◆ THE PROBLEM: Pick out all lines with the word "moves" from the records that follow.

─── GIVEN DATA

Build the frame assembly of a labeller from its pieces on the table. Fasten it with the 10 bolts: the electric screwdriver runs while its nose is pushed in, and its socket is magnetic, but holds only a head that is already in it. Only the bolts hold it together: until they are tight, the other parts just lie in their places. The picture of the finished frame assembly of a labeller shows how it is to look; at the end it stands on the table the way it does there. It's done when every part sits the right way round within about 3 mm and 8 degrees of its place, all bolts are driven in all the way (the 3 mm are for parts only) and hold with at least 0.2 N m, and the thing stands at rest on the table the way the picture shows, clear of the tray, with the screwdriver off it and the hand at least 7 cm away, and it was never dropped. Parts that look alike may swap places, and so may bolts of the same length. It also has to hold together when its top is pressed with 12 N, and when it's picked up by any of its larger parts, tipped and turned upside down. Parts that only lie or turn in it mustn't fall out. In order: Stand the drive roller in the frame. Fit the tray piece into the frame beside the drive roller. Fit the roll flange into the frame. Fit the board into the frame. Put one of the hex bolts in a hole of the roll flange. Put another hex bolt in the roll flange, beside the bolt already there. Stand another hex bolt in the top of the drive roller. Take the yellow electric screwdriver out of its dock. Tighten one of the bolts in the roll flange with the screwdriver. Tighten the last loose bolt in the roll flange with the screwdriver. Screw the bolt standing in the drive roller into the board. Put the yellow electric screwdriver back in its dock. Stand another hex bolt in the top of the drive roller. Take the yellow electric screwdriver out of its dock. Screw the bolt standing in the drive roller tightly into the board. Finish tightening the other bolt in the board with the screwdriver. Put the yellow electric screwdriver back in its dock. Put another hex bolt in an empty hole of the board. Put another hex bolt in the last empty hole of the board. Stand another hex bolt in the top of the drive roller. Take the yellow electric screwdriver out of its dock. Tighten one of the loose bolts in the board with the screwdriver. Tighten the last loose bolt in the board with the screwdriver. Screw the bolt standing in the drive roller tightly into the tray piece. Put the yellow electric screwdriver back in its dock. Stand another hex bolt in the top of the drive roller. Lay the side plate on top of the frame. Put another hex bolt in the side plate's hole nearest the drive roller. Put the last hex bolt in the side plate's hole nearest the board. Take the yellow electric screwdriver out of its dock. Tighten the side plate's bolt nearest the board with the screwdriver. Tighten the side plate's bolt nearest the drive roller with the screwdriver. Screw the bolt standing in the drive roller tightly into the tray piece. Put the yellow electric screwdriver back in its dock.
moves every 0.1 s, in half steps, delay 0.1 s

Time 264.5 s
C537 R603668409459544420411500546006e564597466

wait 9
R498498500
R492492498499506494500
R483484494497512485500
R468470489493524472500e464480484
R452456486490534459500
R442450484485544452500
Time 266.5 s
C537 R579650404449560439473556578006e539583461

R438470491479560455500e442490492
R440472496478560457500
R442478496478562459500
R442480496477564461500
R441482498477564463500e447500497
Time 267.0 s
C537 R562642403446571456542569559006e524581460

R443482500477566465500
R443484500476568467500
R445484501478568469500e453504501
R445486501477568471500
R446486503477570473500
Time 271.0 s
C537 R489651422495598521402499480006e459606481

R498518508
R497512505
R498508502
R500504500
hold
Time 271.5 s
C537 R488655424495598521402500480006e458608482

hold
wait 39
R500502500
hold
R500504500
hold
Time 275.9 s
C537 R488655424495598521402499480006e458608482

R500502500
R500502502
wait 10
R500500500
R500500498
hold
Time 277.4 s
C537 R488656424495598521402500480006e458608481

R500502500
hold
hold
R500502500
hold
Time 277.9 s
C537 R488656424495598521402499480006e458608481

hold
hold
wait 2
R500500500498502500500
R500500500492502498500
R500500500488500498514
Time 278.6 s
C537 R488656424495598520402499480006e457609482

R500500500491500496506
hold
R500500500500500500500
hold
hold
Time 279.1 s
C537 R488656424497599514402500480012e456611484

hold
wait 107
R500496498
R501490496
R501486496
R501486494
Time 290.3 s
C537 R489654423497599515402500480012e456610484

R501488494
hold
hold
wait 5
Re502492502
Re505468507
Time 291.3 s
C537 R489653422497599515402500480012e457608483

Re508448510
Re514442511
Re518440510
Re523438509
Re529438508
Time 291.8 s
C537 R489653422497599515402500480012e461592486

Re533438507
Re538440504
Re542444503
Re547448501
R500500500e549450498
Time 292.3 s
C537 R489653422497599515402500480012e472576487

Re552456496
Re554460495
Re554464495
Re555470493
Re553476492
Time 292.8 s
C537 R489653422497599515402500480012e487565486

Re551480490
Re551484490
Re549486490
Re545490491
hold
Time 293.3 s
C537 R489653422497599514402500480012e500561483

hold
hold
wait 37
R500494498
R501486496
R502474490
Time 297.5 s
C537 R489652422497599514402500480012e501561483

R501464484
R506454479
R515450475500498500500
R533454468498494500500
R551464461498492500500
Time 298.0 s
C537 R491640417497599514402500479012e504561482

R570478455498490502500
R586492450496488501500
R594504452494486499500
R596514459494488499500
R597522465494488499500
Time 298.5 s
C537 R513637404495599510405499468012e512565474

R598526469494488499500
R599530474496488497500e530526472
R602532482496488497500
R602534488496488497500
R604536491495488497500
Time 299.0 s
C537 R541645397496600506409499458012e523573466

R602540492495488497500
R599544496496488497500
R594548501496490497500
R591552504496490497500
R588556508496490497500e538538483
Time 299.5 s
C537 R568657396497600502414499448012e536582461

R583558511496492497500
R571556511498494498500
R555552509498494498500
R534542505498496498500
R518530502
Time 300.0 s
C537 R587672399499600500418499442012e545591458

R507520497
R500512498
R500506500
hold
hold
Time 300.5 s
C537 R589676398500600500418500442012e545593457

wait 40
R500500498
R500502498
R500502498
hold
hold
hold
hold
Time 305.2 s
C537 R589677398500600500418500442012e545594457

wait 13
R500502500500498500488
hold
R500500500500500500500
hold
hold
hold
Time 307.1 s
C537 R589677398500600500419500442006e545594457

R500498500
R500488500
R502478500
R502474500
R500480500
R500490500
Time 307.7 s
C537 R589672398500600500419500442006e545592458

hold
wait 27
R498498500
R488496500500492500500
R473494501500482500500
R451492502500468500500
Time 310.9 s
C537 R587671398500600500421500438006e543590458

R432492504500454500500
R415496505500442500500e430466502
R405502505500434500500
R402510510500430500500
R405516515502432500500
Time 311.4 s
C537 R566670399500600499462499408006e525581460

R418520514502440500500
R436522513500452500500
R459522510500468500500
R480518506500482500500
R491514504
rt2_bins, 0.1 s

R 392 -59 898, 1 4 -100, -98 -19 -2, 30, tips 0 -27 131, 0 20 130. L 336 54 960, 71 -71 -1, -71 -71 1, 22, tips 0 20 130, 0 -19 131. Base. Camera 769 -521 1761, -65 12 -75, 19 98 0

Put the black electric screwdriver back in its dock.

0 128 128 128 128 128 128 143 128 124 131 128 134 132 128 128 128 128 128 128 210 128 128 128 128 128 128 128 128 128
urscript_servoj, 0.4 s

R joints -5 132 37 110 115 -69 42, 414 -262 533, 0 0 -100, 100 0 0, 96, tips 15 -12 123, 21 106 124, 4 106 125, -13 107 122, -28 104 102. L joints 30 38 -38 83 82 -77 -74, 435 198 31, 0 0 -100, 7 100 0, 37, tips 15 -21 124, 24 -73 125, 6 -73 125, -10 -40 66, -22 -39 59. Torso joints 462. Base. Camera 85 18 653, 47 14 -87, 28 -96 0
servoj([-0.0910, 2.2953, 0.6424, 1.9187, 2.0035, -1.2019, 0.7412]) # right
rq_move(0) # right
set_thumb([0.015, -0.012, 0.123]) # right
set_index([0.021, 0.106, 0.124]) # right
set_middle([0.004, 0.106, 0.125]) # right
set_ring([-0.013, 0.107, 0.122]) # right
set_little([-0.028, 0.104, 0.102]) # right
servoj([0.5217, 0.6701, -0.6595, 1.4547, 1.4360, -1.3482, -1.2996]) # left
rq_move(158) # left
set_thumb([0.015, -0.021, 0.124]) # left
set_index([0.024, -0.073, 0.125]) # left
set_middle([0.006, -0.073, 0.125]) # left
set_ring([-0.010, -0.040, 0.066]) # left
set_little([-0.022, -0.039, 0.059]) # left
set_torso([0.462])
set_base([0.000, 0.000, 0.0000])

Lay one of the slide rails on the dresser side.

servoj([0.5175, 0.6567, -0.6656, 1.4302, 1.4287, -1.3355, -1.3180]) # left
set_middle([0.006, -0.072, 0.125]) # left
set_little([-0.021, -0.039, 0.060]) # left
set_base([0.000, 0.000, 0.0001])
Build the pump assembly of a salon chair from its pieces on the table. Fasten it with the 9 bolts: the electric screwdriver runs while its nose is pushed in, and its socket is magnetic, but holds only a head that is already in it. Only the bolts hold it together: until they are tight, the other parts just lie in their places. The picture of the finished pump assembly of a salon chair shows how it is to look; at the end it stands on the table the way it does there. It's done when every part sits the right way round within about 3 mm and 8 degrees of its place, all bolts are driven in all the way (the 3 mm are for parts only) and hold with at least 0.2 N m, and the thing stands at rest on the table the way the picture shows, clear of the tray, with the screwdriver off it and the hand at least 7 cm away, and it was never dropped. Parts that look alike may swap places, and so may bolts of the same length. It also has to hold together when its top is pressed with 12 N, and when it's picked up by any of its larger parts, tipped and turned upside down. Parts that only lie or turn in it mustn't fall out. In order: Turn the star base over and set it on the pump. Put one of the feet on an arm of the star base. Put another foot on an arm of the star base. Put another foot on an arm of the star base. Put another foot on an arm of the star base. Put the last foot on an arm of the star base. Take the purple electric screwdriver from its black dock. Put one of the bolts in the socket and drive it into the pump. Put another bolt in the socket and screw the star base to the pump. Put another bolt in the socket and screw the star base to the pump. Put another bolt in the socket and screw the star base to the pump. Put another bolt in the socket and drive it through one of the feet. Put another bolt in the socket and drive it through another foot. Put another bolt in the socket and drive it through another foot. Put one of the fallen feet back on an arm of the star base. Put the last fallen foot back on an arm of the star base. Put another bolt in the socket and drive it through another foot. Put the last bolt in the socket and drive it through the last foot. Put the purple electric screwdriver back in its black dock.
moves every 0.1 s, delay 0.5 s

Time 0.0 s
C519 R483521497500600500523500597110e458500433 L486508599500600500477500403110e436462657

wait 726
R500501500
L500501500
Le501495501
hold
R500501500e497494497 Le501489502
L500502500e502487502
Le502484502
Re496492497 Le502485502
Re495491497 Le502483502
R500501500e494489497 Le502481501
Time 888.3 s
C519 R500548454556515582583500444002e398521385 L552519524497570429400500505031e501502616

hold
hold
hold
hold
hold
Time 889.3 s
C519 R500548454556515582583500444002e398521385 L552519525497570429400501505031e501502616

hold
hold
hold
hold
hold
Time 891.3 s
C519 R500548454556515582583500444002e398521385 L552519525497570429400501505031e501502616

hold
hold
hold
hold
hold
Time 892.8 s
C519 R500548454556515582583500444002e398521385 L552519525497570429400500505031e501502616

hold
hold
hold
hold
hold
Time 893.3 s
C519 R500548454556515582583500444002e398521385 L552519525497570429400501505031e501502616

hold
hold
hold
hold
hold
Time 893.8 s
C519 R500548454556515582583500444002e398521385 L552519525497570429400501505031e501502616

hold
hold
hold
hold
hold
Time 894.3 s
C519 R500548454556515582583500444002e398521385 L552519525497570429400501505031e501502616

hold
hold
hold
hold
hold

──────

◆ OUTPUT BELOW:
moves every 0.1 s, in half steps, delay 0.1 s
moves every 0.1 s, delay 0.5 s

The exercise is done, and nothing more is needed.